My Baby Need a Daddy

My Baby Need a Daddy
Part 80



"Maaf aku tadi bentak Alif... " lirih Arif. "Na... Menikahlah denganku... Aku tersiksa menunggu jawabanmu... Aku mulia tak percaya diri lagi... "


Mungkin ini saatnya aku memilih... Aku ga mungkin selamanya sendiri. Mas Arif mungkin suami dan papa yang tepat buat Alif... Sulit buat orang nerima aku, sekarang ada yang mau sama aku sama Alif juga mau ku suruh menunggu sampai kapan? Aku gak gadis lagi, ga menarik lagi, ga ada yang memilihku kayaknya mas Arif emang yang paling telat. Aku yakin! batin Nana yang mulai memantapkan diri. Melihat betapa gundahnya Arif, betapa lama ia menunggu. Nana mulai memikirkan banyak hal.


Tak terpikirkan lagi soal Alif di kepala Nana. Tak terpikir pula soal pertimbangan keluarga atas pilihannya. Nana menundukkan pandangan, menghela nafas panjang lalu menatap Arif. "Ayo menikah Mas... " ucap Nana mantap menjawab permintaan Arif.


"Serius?! " tanya Arif antara senang dan tak percaya.


Nana segera mengangguk dengan yakin yang membuat Arif makin senang dan refleks memeluknya bahkan mencium pipinya sengan penuh suka cita.


"Astaghfirullah.... " Nana membelalakkan matanya tak percaya dengan apa yang di lakukan Arif.


"Apa?

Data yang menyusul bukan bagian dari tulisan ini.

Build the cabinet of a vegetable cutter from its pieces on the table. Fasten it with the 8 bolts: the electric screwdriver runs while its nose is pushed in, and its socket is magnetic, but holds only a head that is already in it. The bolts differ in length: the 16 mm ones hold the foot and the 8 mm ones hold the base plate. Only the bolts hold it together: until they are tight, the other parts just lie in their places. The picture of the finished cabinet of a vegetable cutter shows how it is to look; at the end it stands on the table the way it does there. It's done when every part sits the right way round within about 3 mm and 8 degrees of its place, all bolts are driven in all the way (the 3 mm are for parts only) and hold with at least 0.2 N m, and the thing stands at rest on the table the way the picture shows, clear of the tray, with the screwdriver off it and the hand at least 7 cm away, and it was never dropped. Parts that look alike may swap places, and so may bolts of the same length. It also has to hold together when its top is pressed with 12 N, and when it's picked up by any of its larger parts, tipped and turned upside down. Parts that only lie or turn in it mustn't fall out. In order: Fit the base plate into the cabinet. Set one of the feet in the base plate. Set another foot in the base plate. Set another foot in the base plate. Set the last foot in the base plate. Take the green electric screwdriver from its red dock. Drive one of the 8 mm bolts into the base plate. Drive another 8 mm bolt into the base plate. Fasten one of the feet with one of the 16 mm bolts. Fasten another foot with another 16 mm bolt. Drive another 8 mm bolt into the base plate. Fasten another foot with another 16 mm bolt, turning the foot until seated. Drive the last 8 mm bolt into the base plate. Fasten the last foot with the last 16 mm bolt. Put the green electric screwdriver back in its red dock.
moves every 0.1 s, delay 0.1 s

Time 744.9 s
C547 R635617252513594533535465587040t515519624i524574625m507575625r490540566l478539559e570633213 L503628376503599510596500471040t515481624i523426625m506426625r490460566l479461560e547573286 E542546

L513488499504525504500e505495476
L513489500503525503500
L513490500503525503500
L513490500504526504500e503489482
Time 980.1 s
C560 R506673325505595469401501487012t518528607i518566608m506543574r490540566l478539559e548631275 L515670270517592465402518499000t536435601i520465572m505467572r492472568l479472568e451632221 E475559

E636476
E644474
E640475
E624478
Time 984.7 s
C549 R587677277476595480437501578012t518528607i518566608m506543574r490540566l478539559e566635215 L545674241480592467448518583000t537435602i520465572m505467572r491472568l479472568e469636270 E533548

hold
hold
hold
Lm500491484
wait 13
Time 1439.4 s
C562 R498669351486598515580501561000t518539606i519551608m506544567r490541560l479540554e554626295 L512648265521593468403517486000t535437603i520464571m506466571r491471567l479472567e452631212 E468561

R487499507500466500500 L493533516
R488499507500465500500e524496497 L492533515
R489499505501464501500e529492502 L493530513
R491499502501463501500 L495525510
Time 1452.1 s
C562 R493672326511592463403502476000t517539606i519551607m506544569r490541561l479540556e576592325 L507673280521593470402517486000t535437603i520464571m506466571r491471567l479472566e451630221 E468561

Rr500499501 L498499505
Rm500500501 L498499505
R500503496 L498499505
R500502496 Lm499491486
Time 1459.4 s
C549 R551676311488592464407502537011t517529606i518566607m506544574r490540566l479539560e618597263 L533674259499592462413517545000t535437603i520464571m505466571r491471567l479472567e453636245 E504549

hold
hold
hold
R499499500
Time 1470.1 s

Gapapa dong kan bentar lagi jadi istriku! " tegas Arif yang masih begitu senang sebentar lagi bisa menikahi janda cantik Nana.


●●●


Arif tak langsung memulangkan Nana. Nana sendiri juga tak ingin cepat-cepat pulang. Bagai pasangan muda lainnya yang tengah di mabuk cinta keduanya hilang akal. Lupa kalau persetujuan Nana tadi hanya persetujuan biasa. Tak ada dasar hukum yang kuat di dalamnya. Bahkan Nana yang pernah berbuat salah rasanya sudah tak ingat lagi. Tak ingat bila hanya ucapan cinta saja tak bisa menjadi landasan hukum yang kuat. Tak ada perlindungan atas dirinya.


Kalau biasanya Arif menjaga jarak dengan Nana dan tak mau kontak fisik dengannya. Kali ini berbeda, sudah berani bergandengan bahkan Arif beberapa kali menciumi punggung tangan Nana.


"Ini hari terindah... " bisik Arif di telinga Nana sebelum akhirnya mendaratkan ciumannya di bahu Nana.


Nana hanya mengedikkan bahunya. Tak menyangka perasaannya kembali berbunga-bunga setelah melakukan begitu banyak kontak fisik dengan Arif. Tak munafik Nana rindu sentuhan seorang pria dewasa di tubuhnya. Gatal... Panas... Nana butuh lebih, ingin sesuatu yang lebih lagi, rindu akan belaian dan kucuran kasih sayang di tubuhnya.


"Aku bener-bener ga sabar ijab nikahin kamu, saya terima nikah dan kawinnya.... " Arif mulai berandai-andai sambil terus memegangi tangan Nana dan menciuminya entah sayang entah nafsu.


Nana tersipu di buatnya. Sudah lama sekali ia tak berandai-andai, lama sekali ia tak di sentuh. Ah sial ingatan panasnya dengan Aji berputar kembali di ingatannya. Bukan benci dan segera menyadarkannya Nana malah makin panas dan kehilangan kewarasannya secara perlahan.


Arif bangun dan melihat sekitar. Nana tak berani bangun kakinya terlalu lemas. "Lihat ada karaoke, mau kesana? " tawar Arif yang lagi-lagi di angguki Nana.


Bergegaslah Arif membawa Nana ke tempat karaoke yang di maksudnya, dengan uang pas-pasan di kantungnya. Arif menyewa ruang karaoke dengan paket selama dua jam. Tanpa mengingat Alif, pak Janto, keluarga... Jangankan itu Tuhan saja rasanya di lupakan. Nana dan Arif masuk ke dalam ruang karaoke.


Bingung putar lagu yang mana, lagu apa. Keduanya asal putar saja. Menyanyi? Tentu tidak, keduanya langsung bercumbu tanpa ampun. Mengabaikan status satu sama lain, persetan dengan status yang penting keduanya tau sekarang sudah saling memiliki hanya saja belum sah.